Ciò implica che i regolatori del mercato stesso, come è evidente in questa fase, adottino politiche le quali creano il terreno affinché si manifestino nuove turbolenze finanziarie. Se adottassimo modelli complessi per rappresentare i mercati, potremmo anche immaginare nuove regole di scambio nei mercati finanziari che riducano enormemente le perturbazioni, ma siamo distanti anni luce da queste conquiste.
A livello individuale, invece, il fatto che in finanza si continui ad utilizzare modelli così vecchi espone il singolo risparmiatore a continui pericoli.
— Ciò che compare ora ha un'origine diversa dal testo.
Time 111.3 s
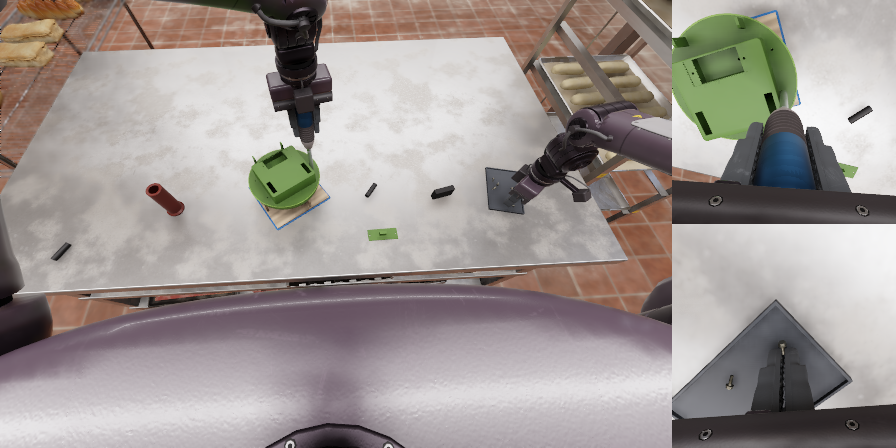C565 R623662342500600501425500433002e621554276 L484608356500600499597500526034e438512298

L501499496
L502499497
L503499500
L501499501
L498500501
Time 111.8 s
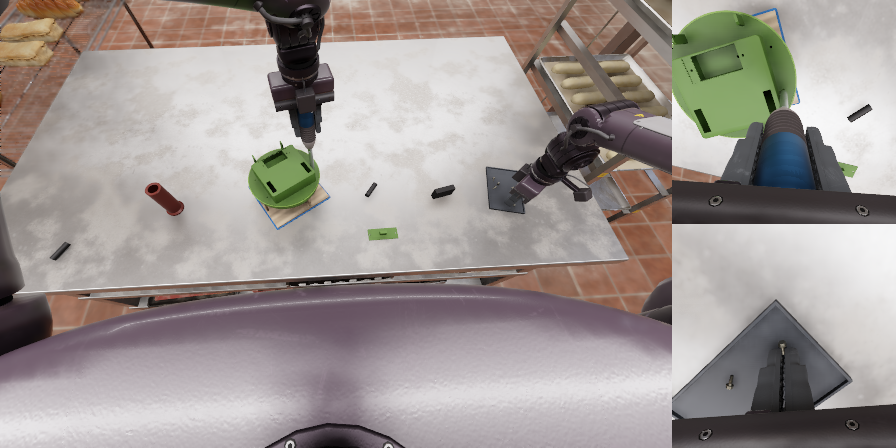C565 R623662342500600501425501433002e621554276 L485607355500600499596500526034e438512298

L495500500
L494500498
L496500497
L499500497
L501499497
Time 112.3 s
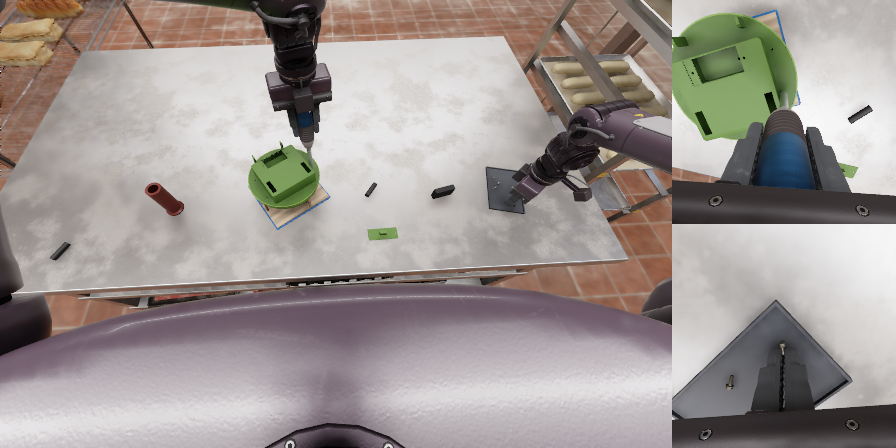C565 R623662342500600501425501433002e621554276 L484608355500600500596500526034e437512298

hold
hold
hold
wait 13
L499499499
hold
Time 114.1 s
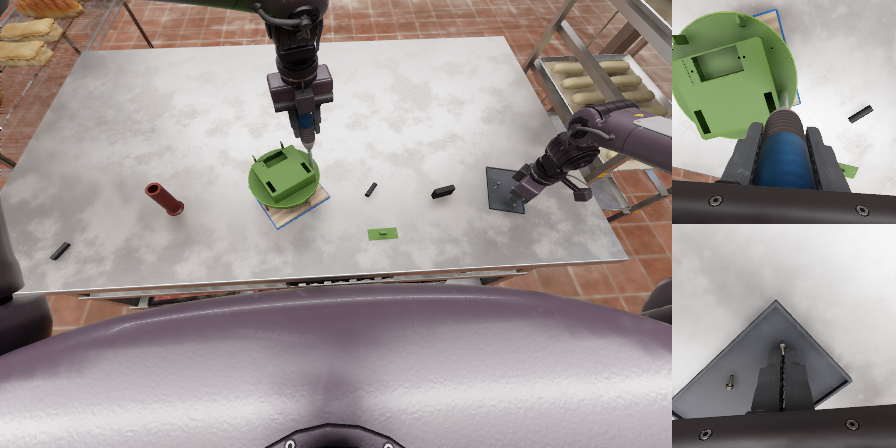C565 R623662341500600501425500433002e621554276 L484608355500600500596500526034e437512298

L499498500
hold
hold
Il risparmiatore medio, oggi, si trova nella condizione di un malato nelle mani di un medico del 700 che ignora concetti fondamentali di fisiologia dell’organismo e prescrive salassi per curare la quasi totalità delle malattie.
 
Conclusioni
Abbiamo visto che i mercati finanziari non sono semplicemente complicati, ma sono bensì complessi, nonostante il fatto che i modelli sui quali si basano tutti coloro che vi operano, compresi i regolatori, ignorino questo aspetto assolutamente fondamentale. Che fare allora, sapendo questo?
La prima cosa è non credere alle favole che ci racconta l’industria del risparmio gestito (come quella del “bravo gestore”) e usare gli strumenti finanziari con grande prudenza partendo dal concetto che il primo obiettivo in finanza è evitare le grandi perdite.